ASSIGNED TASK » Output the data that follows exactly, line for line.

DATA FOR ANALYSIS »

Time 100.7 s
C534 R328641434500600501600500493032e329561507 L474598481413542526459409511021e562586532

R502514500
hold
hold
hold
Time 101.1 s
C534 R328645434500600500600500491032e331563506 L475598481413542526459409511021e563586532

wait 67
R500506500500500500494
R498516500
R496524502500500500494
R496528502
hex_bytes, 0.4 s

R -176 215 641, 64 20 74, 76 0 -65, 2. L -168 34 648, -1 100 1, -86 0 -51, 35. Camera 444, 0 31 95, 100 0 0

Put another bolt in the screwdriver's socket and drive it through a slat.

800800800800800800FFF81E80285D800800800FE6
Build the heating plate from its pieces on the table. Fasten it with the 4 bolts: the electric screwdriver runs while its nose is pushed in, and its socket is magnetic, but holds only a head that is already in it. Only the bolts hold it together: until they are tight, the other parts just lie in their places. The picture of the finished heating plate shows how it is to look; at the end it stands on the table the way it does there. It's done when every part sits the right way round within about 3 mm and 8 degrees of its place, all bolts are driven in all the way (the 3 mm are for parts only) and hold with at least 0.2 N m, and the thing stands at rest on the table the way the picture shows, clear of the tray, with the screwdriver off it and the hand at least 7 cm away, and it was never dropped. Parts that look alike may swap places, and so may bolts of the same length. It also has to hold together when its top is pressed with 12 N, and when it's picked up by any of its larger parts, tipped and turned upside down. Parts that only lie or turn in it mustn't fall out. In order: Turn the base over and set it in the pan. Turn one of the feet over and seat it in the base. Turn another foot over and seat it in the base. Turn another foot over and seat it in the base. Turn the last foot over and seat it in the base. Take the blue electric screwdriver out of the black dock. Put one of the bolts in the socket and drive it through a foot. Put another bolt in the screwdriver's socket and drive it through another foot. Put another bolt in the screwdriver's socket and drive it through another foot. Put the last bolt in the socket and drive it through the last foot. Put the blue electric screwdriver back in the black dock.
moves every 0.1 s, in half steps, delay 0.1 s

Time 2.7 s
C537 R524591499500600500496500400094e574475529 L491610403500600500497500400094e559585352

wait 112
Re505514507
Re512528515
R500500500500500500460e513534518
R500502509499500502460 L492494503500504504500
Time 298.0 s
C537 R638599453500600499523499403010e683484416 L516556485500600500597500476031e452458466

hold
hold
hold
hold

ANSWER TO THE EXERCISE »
Time 100.7 s
C534 R328641434500600501600500493032e329561507 L474598481413542526459409511021e562586532

R502514500
hold
hold
hold
Time 101.1 s
C534 R328645434500600500600500491032e331563506 L475598481413542526459409511021e563586532

wait 67
R500506500500500500494
R498516500
R496524502500500500494
R496528502
hex_bytes, 0.4 s

R -176 215 641, 64 20 74, 76 0 -65, 2. L -168 34 648, -1 100 1, -86 0 -51, 35. Camera 444, 0 31 95, 100 0 0

Put another bolt in the screwdriver's socket and drive it through a slat.

800800800800800800FFF81E80285D800800800FE6
Build the heating plate from its pieces on the table. Fasten it with the 4 bolts: the electric screwdriver runs while its nose is pushed in, and its socket is magnetic, but holds only a head that is already in it. Only the bolts hold it together: until they are tight, the other parts just lie in their places. The picture of the finished heating plate shows how it is to look; at the end it stands on the table the way it does there. It's done when every part sits the right way round within about 3 mm and 8 degrees of its place, all bolts are driven in all the way (the 3 mm are for parts only) and hold with at least 0.2 N m, and the thing stands at rest on the table the way the picture shows, clear of the tray, with the screwdriver off it and the hand at least 7 cm away, and it was never dropped. Parts that look alike may swap places, and so may bolts of the same length. It also has to hold together when its top is pressed with 12 N, and when it's picked up by any of its larger parts, tipped and turned upside down. Parts that only lie or turn in it mustn't fall out. In order: Turn the base over and set it in the pan. Turn one of the feet over and seat it in the base. Turn another foot over and seat it in the base. Turn another foot over and seat it in the base. Turn the last foot over and seat it in the base. Take the blue electric screwdriver out of the black dock. Put one of the bolts in the socket and drive it through a foot. Put another bolt in the screwdriver's socket and drive it through another foot. Put another bolt in the screwdriver's socket and drive it through another foot. Put the last bolt in the socket and drive it through the last foot. Put the blue electric screwdriver back in the black dock.
moves every 0.1 s, in half steps, delay 0.1 s

Time 2.7 s
C537 R524591499500600500496500400094e574475529 L491610403500600500497500400094e559585352

wait 112
Re505514507
Re512528515
R500500500500500500460e513534518
R500502509499500502460 L492494503500504504500
Time 298.0 s
C537 R638599453500600499523499403010e683484416 L516556485500600500597500476031e452458466

hold
hold
hold
hold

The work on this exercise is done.